What you describe is roughly snapshot isolation, which mostly works, but is vulnerable to write skew.
A very brief summary for the case of Postgres: every tuple has a pair of hidden columns `min_xid` and `max_xid`. Every transaction get assigned an `xid` that's always increasing (it wraps around on int_max, that's a problem for later), and it can only see rows where `xid > min_xid and (max_xid is null or xid <= max_xid)`.
On writes the database is checked for rows with a matching PK where min_xid > xid, if any are found an error is raised.
The reality is a lot more complex than this and involves some locks during transaction commits and the vacuum process to clean up dead rows and handle xid wrap-around, but that's the basic idea.
This is using several buzzwords some database vendors are already using to promote their fully managed solutions, yet the "autonomy" of this dbms appears to be limited to SQL tuning.
I don't even see references to high availability configuration and how this would withstand transactional load and be resilient enough in comparison with more mature engines.
> This is using several buzzwords some database vendors are already using to promote their fully managed solutions, yet the "autonomy" of this dbms appears to be limited to SQL tuning.
This is incorrect. Where did you get this impression? We are trying to support automated physical design, knob configuration tuning, SQL tuning, and capacity planning/scaling.
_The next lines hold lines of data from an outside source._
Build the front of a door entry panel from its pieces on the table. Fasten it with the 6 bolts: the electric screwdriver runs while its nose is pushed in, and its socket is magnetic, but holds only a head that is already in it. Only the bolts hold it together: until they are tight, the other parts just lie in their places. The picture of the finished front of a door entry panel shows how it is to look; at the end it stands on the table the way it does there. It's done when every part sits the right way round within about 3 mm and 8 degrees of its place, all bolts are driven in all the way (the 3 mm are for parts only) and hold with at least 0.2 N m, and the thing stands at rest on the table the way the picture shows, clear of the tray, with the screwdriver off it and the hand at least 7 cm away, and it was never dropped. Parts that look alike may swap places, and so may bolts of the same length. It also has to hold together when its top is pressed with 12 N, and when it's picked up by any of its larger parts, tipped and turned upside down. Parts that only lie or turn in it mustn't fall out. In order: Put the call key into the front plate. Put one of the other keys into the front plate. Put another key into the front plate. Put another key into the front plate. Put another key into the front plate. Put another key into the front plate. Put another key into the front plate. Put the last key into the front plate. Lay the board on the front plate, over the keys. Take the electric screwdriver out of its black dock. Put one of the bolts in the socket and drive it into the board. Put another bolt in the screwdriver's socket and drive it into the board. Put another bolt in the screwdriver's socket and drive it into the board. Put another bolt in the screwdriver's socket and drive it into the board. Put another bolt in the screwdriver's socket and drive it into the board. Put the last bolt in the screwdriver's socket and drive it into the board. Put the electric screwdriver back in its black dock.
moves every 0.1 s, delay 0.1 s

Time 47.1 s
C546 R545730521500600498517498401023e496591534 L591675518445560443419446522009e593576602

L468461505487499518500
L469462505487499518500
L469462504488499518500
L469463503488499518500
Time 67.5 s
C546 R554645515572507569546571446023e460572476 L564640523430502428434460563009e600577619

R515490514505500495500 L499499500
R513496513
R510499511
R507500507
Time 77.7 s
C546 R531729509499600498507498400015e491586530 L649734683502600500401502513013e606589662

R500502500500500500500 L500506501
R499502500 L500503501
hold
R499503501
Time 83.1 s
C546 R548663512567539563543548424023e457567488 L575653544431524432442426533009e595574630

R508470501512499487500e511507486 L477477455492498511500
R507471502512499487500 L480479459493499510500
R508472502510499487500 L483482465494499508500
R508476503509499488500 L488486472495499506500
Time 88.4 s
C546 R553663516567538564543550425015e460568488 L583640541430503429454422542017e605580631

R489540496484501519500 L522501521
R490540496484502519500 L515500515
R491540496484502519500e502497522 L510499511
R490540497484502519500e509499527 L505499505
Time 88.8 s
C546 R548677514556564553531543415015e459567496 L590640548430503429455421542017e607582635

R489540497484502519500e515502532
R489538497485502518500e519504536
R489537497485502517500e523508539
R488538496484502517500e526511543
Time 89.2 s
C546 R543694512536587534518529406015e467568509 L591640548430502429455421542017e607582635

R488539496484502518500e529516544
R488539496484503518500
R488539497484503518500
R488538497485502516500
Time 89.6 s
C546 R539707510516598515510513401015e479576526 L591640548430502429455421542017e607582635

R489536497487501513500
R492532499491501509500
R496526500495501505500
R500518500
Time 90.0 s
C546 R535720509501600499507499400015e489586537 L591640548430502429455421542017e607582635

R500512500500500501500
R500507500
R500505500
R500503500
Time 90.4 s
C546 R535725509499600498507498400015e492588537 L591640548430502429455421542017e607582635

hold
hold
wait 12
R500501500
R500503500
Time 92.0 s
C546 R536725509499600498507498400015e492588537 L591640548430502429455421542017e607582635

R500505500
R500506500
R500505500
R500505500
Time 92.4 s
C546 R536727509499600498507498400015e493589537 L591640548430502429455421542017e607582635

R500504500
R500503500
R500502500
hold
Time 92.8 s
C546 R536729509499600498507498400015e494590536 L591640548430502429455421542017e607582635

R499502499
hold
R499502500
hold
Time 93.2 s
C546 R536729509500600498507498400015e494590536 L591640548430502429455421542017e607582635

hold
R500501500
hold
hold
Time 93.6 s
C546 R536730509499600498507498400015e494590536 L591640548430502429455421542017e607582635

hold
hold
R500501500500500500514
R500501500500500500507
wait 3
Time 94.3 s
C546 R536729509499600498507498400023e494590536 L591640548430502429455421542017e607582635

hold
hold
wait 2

Would it be able to apply some (most) of these technics to other RDBMS like PostgreSQL and MySQL? Maybe some of (non private/secure) information about the queries/stats could be sent back to a centralised server that would be ingested by the ML model making it even "smarter".
I would counter that idea by suggesting that a more foolproof database would also incorporate truly solid auto-scaling, and global replication, so that one can just throw immense amounts of data into tables, while retaining fast CRUD operations worldwide, without any DBA support required. A little bit like the direction CockroachDB and TiDB are headed, perhaps.